Total Charge Transition (TCT) Parameter Sampler

# slopes of the lead transitions in 45°-rotated space
slope1_min = 0.21429 
slope1_max = 0.54688
slope2_min = -0.44
slope2_max = -0.07692
# angle between lead transitions
angle_lead_min = 0.43760867228
angle_lead_max = 1.6789624091
# lengths of the lead transitions (between minima and maxima of a TCT)
length_min = 0.01
length_max = 0.025
# angle between interdot and first lead transition (slope1 is rotated counter-clockwise by this angle to get the direction of the interdot vector)
angle_interdot_min = 0.58153916891
angle_interdot_max = 1.396938844
# length of the interdot transition
interdot_length_min = 0.00261
interdot_length_max = 0.00987
interdot_length_mean = 0.004 # Currently not used, as we sample interdot length with a uniform distribution. Kept for the sake of completeness.
interdot_length_std = 0.0015 # Currently not used, as we sample interdot length with a uniform distribution.

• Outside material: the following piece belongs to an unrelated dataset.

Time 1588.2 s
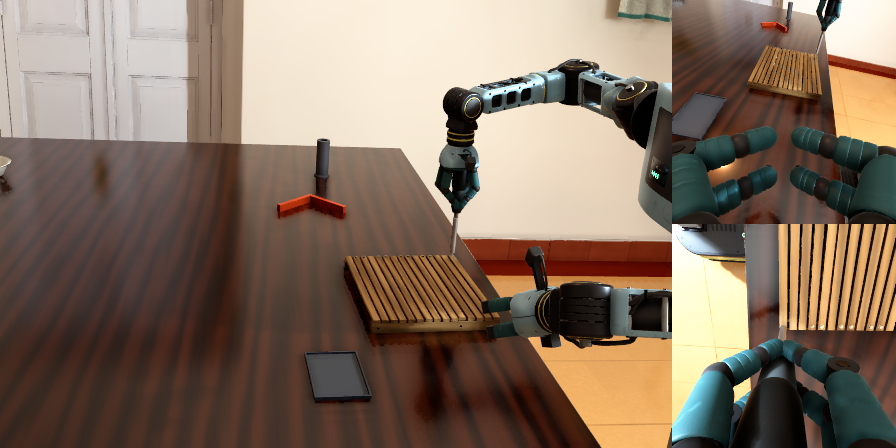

Kept for the sake of completeness.
# width of the interdot transition, larger values lead to more curved TCTs
interdot_width_min = 0.00043
interdot_width_max = 0.00814
# relation between width and length of the interdot transition
rel_interdot_length_width_min = 0.8692269873603532
rel_interdot_length_width_max = 9.055385138137407
# limits for the plunger gate voltages used for the simulation 
volt_limits_g1 = np.array([-0.2, -0.06])
volt_limits_g2 = np.array([-0.2, -0.06])
# place for the first bezier anchor, which determines were the first interdot transition is located
first_bezier_point_min, first_bezier_point_max = -0.14, -0.14
def add_one_tct(tct_params: list[np.ndarray], shift_vec: np.ndarray) -> list[np.ndarray]:
    """Adds one TCT to the list of TCTs, by shifting the last TCT by the shift vector.
    
    Args:
        tct_params: List of TCTs (or more precisely TCT parameters).
        shift_vec: The vector that describes the shift between two adjacent TCTs.

    Returns:
        The list of TCTs including one additional TCT.
    """
    temp_params = tct_params[-1].copy()
    temp_params[4] += shift_vec[0]
    temp_params[5] += shift_vec[1]
    temp_params[6] += shift_vec[0]
    temp_params[7] += shift_vec[1]
    tct_params.append(temp_params)
    return tct_params

def sample_tct_params(num_tct=15) -> tuple[list[np.ndarray], np.ndarray]:
    """Samples TCT parameters from the ranges listed in the cell above. 
    
    Args:
        num_tct: The number of TCTs to sample.

    Returns:
        Tuple consisting of the sampled TCTs and the corresponding shift vector.
    """
    # sample slope
    slope1 = np.array([1, rng.uniform(slope1_min, slope1_max)])
    slope2 = np.array([1, rng.uniform(slope2_min, slope2_max)])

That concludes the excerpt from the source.